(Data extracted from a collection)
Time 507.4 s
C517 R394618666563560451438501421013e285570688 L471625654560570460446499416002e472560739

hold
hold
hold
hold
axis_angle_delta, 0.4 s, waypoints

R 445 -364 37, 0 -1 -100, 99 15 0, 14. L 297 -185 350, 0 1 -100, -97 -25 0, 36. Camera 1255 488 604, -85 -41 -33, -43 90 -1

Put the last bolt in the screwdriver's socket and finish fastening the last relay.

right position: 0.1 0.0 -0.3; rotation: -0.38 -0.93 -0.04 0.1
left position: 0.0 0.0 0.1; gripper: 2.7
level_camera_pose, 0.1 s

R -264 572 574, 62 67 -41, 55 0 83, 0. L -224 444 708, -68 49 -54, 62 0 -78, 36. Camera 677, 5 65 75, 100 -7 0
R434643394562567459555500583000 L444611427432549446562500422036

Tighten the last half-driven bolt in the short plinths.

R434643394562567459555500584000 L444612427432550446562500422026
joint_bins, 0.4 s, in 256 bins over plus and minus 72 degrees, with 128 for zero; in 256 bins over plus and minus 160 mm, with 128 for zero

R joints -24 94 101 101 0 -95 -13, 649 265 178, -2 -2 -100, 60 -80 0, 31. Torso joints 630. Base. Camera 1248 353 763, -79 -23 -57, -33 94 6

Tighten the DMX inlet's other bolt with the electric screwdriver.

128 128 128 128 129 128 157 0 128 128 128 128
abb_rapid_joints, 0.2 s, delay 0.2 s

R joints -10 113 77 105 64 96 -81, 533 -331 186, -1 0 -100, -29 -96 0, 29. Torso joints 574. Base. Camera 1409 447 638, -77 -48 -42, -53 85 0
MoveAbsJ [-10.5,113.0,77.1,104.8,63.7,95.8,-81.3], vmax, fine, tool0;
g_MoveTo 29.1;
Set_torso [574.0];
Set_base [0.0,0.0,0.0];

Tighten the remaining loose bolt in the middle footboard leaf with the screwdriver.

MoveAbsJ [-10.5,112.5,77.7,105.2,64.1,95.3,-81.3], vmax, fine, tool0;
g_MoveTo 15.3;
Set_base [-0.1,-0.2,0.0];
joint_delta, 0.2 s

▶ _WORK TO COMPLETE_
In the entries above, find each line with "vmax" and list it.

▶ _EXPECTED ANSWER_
MoveAbsJ [-10.5,113.0,77.1,104.8,63.7,95.8,-81.3], vmax, fine, tool0;
MoveAbsJ [-10.5,112.5,77.7,105.2,64.1,95.3,-81.3], vmax, fine, tool0;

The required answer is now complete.